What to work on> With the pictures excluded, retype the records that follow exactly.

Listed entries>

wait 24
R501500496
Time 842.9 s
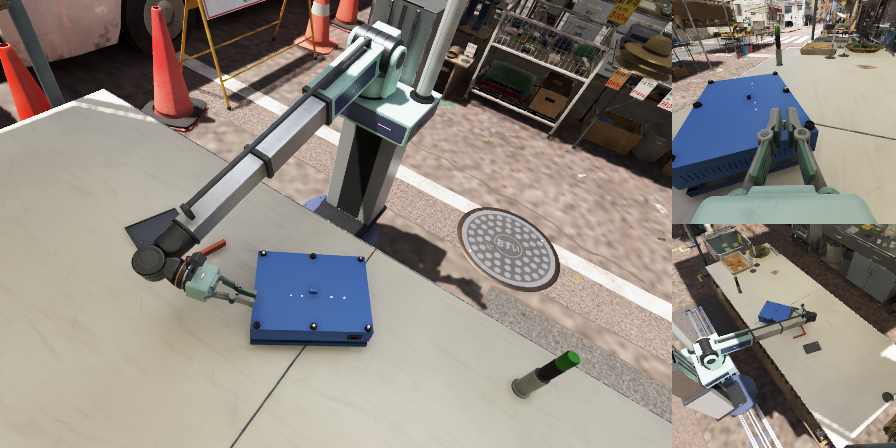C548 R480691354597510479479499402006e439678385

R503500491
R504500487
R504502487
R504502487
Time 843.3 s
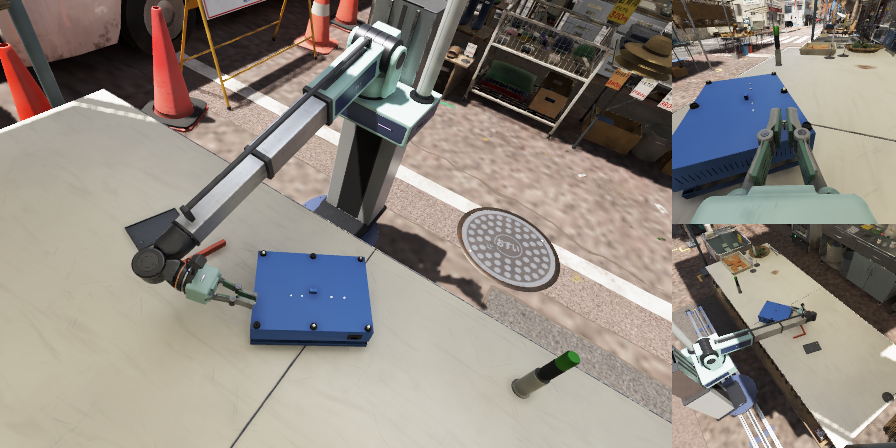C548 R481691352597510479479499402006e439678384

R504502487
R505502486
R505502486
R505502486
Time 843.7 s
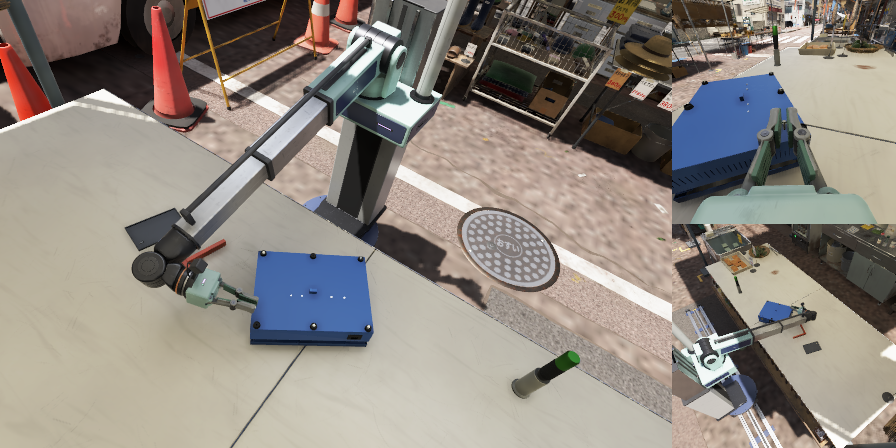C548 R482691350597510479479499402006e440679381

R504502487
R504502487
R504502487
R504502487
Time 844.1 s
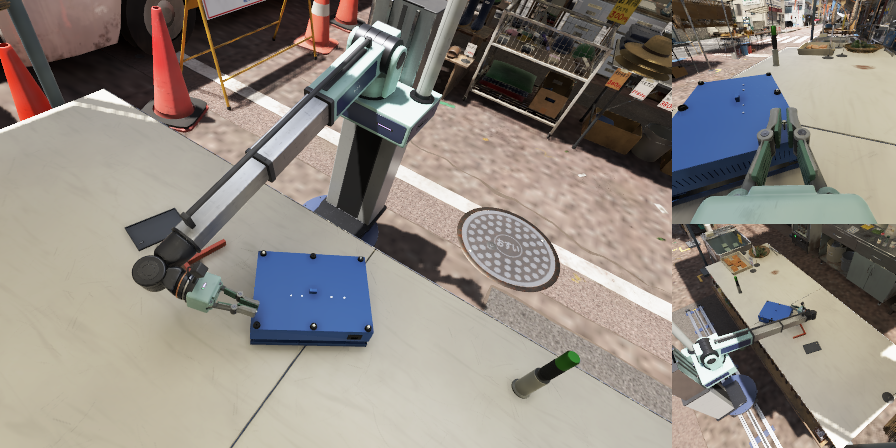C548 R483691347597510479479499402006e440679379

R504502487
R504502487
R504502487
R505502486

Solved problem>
wait 24
R501500496
Time 842.9 s
C548 R480691354597510479479499402006e439678385

R503500491
R504500487
R504502487
R504502487
Time 843.3 s
C548 R481691352597510479479499402006e439678384

R504502487
R505502486
R505502486
R505502486
Time 843.7 s
C548 R482691350597510479479499402006e440679381

R504502487
R504502487
R504502487
R504502487
Time 844.1 s
C548 R483691347597510479479499402006e440679379

R504502487
R504502487
R504502487
R505502486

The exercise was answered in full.